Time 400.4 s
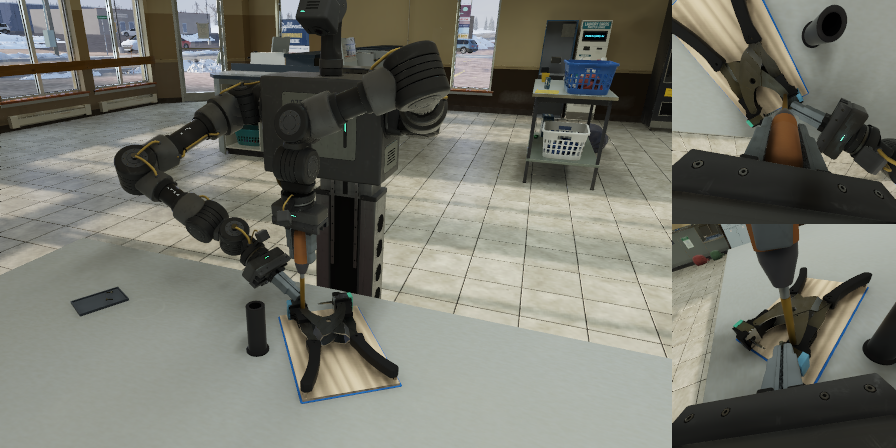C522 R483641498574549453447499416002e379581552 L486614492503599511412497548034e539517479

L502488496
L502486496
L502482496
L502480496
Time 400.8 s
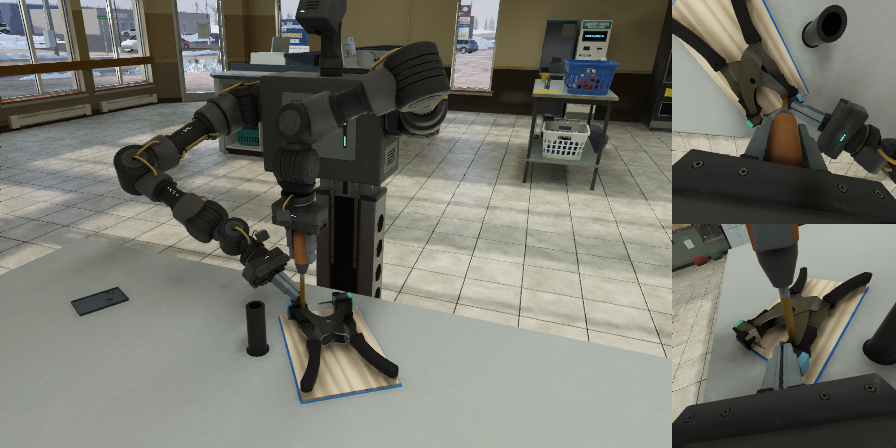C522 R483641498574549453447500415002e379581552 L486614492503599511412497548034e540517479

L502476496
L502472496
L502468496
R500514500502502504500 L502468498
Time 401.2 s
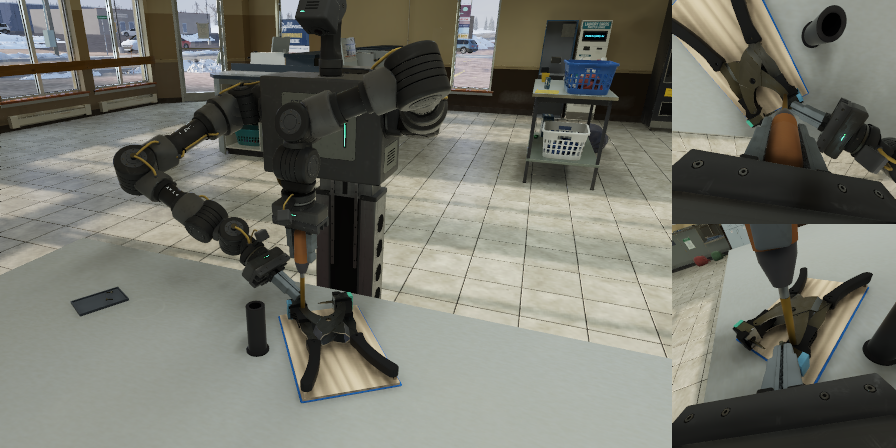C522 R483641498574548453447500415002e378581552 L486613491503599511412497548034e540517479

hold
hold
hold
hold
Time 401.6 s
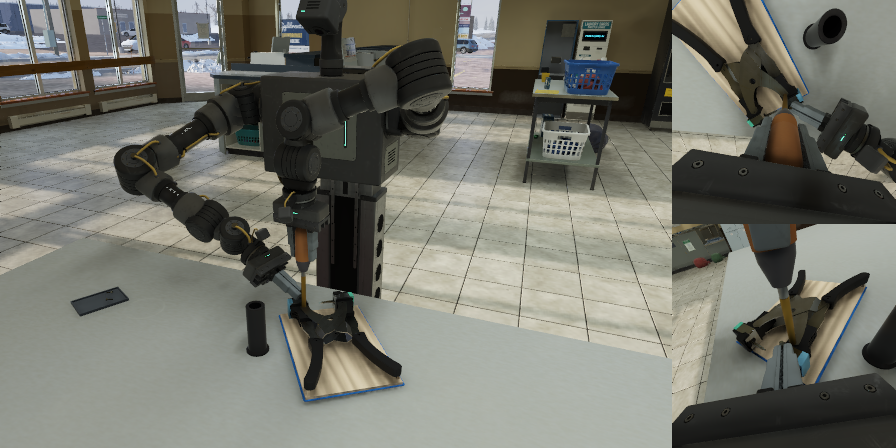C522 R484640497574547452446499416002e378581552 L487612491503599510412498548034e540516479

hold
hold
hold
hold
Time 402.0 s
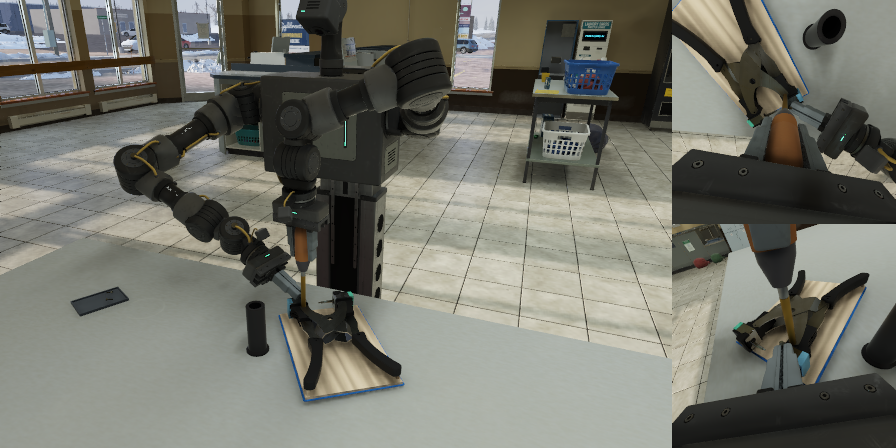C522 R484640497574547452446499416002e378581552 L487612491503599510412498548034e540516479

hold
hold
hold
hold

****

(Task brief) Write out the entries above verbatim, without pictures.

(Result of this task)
Time 400.4 s
C522 R483641498574549453447499416002e379581552 L486614492503599511412497548034e539517479

L502488496
L502486496
L502482496
L502480496
Time 400.8 s
C522 R483641498574549453447500415002e379581552 L486614492503599511412497548034e540517479

L502476496
L502472496
L502468496
R500514500502502504500 L502468498
Time 401.2 s
C522 R483641498574548453447500415002e378581552 L486613491503599511412497548034e540517479

hold
hold
hold
hold
Time 401.6 s
C522 R484640497574547452446499416002e378581552 L487612491503599510412498548034e540516479

hold
hold
hold
hold
Time 402.0 s
C522 R484640497574547452446499416002e378581552 L487612491503599510412498548034e540516479

hold
hold
hold
hold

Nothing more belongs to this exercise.